Strange that the flower was named for him and not for her, although
primrose is a flower of paradoxes ~ both chaste and wanton, an emblem of birth, innocence,
and tender childhood, and a marker of their death, a symbol of love
and sweetness, but also of inconstancy, the sense of being forsaken,
and lovers' doubts. It
seems to me that primrose's 'root wisdom', which weaves together all
these aspects, is the reminder to keep our hearts open, through
doubts and heartache, through loss and grief, through all the journeys that necessitate us pushing through the dark, emerging fragile, dishevelled, and grubby faced into the pale
light. If she can shine and remain butter-soft
through all of that then so can we. It
is not so very hard. If we dare to peer over the petals of their beloved flowers, the
faery-kin will no doubt remind us that there is
an edge of
danger and of blessing in everything and that when we have struggled through much that has left us winter-ragged
and storm-torn, we all deserve to walk along the Primrose
Path
for a while.
At eve, the primrose path along,
The milkmaid shortens with a song
Her solitary way;
She sees the fairies with their queen
Trip hand-in-hand the circled green,
And hears them raise, at times unseen,
The ear-enchanting lay.
Rev.

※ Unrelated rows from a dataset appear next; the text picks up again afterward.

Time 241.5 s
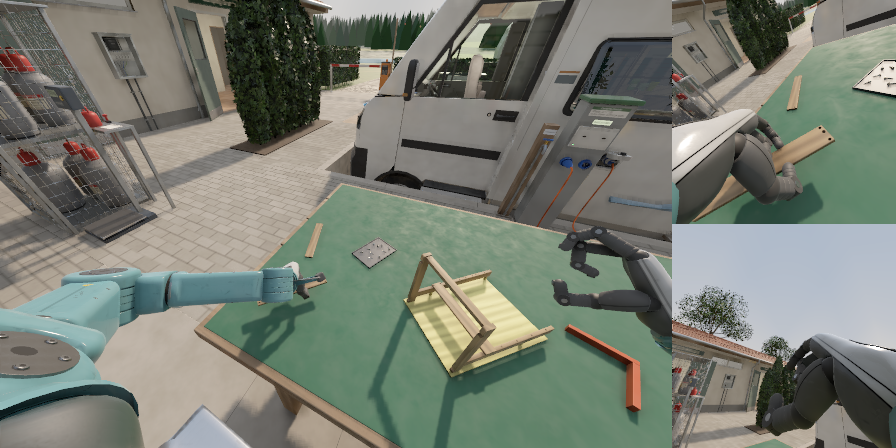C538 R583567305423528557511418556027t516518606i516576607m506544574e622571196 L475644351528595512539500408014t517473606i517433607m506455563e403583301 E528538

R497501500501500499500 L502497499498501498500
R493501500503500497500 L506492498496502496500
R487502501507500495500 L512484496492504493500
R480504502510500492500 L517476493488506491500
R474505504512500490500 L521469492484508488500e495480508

John Logan: Ode to Spring, 1780
As a final aside, the writing of this piece has been confused by the ways in which the folklore of primroses and cowslips, which are related species but certainly not the same, seem to have become tangled together. Some authors acknowledge that certain pieces of folk-wisdom apply to both. Others will state that they are sharing primrose folklore when it clearly relates only to cowslips. I believe that sources which give one of the common names of primrose as 'St Peter's Keys' are guilty of this, for example. And cowslips do look so very much like a little bunch of golden keys. I have omitted information that proved, or felt, wrong. It matters to trust the ground under our feet and our own observations and feelings when writing about flowers, or anything else. And I asked the primroses.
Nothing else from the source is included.